And in living in the US, we're used to US-style culture. I wanted to pick and choose what parts of African and Latin American culture would work for me. I wanted to leave the gender craziness behind (men do this and women do that), but adopt the whole "village raising a child" concept (which is really about other women helping me raise my kids). I wanted to work 4 hour days, but didn't need the 12 mile walk to the well (and the insane hunger, poverty, extortion, rolling blackouts, and poor health care). Sigh. There's that privilege of mine...picking and choosing..."Well isn't this whole baby carrying thing too cute?") I know that technically, I CAN choose...well, sort of. Baby carrying is totally possible. Instead of the 12 mile well walk, I can go to the zoo. Instead of doing laundry by the river, I can set up playdates. I have to adapt to a completely different context, but I could attempt some village ideas.

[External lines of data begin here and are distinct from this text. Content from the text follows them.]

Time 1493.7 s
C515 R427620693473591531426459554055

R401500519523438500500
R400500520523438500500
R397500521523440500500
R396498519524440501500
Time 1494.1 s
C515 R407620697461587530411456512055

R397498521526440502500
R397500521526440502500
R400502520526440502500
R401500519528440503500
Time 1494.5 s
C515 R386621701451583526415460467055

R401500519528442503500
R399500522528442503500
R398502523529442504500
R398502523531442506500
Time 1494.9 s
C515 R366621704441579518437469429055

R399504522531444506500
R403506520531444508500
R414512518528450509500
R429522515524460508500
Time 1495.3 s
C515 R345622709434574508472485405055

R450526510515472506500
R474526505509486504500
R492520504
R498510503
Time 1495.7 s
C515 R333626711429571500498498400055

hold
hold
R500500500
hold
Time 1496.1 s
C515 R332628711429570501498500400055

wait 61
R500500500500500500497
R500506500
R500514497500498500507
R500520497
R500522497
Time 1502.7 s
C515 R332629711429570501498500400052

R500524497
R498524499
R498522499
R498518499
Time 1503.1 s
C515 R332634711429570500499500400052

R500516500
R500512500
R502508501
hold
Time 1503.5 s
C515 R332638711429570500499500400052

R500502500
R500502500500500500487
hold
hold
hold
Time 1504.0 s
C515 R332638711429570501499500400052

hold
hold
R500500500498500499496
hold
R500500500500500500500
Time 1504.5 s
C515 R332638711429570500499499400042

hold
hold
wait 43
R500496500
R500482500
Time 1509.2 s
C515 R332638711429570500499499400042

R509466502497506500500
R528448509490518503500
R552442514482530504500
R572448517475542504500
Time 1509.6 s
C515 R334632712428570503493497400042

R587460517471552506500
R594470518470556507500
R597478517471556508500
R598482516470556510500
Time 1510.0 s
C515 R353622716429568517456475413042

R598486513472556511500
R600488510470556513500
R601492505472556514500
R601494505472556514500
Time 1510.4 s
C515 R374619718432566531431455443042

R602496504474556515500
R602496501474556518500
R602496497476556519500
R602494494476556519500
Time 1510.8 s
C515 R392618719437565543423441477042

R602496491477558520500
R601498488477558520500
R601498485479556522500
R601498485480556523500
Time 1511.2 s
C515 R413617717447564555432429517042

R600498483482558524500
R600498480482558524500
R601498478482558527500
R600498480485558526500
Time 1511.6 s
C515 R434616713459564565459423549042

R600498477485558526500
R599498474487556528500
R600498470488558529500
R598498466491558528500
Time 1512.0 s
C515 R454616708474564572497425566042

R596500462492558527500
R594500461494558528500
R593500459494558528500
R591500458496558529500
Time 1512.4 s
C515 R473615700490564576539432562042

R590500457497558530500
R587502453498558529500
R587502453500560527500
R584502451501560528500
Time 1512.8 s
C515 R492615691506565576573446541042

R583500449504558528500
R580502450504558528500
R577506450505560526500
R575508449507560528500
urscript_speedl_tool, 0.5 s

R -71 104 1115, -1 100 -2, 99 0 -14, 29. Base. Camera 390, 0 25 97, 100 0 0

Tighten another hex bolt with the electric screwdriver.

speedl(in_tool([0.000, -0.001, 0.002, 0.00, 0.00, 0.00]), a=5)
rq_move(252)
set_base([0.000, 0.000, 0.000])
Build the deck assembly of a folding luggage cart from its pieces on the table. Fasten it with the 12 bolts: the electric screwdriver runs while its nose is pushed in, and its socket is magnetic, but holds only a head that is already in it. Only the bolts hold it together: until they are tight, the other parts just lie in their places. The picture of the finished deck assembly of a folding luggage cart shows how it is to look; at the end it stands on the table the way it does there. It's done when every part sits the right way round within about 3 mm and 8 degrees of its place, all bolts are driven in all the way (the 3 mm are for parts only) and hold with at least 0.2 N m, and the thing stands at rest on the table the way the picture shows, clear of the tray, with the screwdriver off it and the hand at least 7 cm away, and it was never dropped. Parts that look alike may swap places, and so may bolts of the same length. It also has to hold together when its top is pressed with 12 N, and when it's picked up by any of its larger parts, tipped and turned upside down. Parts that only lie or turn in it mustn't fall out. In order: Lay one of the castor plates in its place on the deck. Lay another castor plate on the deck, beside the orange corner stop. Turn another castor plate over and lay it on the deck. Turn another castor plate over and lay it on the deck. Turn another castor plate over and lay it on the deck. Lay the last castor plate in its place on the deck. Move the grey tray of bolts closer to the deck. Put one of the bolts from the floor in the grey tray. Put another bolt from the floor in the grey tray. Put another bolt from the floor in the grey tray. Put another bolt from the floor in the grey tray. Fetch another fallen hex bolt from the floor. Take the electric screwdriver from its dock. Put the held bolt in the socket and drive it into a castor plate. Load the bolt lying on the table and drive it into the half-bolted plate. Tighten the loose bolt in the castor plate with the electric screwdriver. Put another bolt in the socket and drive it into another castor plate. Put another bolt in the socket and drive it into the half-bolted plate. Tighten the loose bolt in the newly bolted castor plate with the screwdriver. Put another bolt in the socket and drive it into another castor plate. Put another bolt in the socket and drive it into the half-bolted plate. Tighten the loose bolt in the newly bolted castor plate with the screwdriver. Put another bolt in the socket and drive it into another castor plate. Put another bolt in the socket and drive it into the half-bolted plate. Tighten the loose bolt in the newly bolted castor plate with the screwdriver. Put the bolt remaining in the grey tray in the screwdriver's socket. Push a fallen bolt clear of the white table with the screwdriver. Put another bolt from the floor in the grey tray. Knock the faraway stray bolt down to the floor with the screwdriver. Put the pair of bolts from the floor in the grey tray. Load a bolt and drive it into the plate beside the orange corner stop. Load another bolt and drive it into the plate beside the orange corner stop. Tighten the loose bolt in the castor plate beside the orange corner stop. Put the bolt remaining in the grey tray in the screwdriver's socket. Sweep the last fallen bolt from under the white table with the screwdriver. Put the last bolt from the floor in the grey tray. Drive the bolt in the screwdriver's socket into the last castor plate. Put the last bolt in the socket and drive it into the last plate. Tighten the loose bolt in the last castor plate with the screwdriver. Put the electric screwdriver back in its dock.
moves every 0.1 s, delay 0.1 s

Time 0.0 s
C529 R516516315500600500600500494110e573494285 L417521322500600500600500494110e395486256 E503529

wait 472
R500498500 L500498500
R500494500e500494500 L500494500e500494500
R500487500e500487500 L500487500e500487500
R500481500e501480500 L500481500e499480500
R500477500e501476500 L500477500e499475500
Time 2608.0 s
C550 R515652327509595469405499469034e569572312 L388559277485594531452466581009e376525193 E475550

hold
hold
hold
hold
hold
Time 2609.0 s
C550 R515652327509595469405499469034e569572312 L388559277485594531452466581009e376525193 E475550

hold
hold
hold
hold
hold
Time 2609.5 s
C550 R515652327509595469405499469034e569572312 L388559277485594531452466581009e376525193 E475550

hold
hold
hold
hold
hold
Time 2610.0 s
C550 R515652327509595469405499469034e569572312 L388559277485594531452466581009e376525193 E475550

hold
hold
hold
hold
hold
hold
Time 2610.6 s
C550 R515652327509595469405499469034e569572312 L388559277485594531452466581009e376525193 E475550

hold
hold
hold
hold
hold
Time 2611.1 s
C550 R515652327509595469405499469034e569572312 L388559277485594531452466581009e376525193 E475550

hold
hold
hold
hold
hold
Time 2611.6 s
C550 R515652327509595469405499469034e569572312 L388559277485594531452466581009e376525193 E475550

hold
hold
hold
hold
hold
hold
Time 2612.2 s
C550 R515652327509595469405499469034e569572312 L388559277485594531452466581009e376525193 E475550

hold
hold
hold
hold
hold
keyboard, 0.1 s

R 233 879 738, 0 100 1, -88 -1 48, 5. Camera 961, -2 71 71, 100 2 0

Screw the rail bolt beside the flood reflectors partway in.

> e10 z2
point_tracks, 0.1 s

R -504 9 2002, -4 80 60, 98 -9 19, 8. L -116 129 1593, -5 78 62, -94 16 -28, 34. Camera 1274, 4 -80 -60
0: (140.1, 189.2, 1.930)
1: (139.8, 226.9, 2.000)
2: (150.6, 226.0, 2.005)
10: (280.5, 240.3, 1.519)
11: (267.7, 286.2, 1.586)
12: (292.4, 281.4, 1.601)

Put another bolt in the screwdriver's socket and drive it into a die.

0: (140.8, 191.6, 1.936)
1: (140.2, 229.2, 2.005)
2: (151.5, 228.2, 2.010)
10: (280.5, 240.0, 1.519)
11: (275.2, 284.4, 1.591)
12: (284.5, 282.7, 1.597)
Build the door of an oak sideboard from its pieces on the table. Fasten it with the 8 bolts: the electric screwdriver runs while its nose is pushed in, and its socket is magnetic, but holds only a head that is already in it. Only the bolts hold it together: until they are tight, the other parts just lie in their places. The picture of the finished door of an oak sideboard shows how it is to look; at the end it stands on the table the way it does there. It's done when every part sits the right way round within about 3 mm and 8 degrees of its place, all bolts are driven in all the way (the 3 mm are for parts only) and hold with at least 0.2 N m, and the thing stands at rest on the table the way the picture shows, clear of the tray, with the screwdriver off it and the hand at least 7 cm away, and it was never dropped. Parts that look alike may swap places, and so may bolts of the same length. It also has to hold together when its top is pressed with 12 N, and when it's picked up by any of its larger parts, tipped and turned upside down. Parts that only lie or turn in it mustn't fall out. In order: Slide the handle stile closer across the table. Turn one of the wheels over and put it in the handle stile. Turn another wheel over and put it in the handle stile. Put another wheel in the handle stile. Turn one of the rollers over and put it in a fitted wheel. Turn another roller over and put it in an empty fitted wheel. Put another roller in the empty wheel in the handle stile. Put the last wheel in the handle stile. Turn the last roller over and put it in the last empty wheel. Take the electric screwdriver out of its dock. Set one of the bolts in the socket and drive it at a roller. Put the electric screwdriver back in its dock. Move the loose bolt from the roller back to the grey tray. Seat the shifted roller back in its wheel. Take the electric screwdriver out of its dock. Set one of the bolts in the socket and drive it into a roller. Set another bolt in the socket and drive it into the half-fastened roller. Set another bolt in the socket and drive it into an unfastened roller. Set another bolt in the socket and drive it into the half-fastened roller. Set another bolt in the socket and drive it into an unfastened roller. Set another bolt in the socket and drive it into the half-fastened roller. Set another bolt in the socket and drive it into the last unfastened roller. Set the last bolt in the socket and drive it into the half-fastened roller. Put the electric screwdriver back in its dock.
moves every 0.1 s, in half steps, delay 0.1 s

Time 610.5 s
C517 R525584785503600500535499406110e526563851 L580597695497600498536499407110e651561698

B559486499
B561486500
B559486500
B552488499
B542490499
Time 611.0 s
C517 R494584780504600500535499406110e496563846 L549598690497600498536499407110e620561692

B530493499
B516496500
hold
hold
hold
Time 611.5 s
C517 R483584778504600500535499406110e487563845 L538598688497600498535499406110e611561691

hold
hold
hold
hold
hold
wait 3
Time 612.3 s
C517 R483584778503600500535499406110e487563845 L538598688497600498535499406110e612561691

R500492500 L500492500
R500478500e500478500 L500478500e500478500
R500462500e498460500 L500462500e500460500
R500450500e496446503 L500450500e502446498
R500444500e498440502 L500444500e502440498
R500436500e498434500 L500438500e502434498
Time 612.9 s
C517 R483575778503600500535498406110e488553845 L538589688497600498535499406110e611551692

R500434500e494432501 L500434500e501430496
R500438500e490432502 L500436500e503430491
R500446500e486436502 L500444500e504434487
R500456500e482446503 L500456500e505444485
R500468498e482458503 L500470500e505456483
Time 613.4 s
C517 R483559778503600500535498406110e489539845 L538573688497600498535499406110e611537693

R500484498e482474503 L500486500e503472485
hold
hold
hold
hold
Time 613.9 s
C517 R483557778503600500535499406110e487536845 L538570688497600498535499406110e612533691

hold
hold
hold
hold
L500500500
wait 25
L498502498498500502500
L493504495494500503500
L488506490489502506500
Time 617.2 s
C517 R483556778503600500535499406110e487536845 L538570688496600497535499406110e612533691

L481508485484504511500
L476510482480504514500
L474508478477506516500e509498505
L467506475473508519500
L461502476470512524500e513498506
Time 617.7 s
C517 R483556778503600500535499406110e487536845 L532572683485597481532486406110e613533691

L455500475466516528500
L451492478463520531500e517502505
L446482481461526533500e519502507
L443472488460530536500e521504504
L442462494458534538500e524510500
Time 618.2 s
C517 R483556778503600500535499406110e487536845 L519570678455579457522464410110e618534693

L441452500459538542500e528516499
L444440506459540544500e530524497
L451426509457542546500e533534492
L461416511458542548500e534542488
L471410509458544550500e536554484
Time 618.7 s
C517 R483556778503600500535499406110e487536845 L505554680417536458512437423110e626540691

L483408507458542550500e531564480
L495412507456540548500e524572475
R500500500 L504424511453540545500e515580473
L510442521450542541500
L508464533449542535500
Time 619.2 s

But I had to look myself in the mirror and start owning that I like living here now. I'm not 19 anymore and yes, I really do enjoy a nice hot bath and a good book (two things I totally take for granted). What I love about community is changing...what I know of my family now kinda limits the type of village we can live in. We bought a house outside of Seattle so we could have a big garden. Which is now just a big, unmanageable lot of land, to my embarrassing dismay. We drive one car to cut down on emissions, but we've increased my loneliness, captivity, and poor social skills. My family feels far apart (only a 20 minute drive to each household), but we all have different values about where and how we live...so we are not really intent on living closer to each other. Reality has set in.

And for a while I was sad. Really sad. I wanted to be a hippy mama, with an abundant garden, a diaperless kid, several passive income businesses that paid for our private schools and charitable donations to the villages I visited in Africa.

But it's time to own our ACTUAL life and to respect that we created this life to be this way and until we create it otherwise, this is how we live. We own a B&B to increase our community, without traveling as much. We eat out sometimes because we'd rather eat better and look into each other's eyes, than throw canned soup on and fall asleep while going over our calendars. We don't socialize as much because we are overstimulated more often and need more downtime. It just is. It might change one day, but for now, we're working on it and trying to keep what we like and let go of the rest.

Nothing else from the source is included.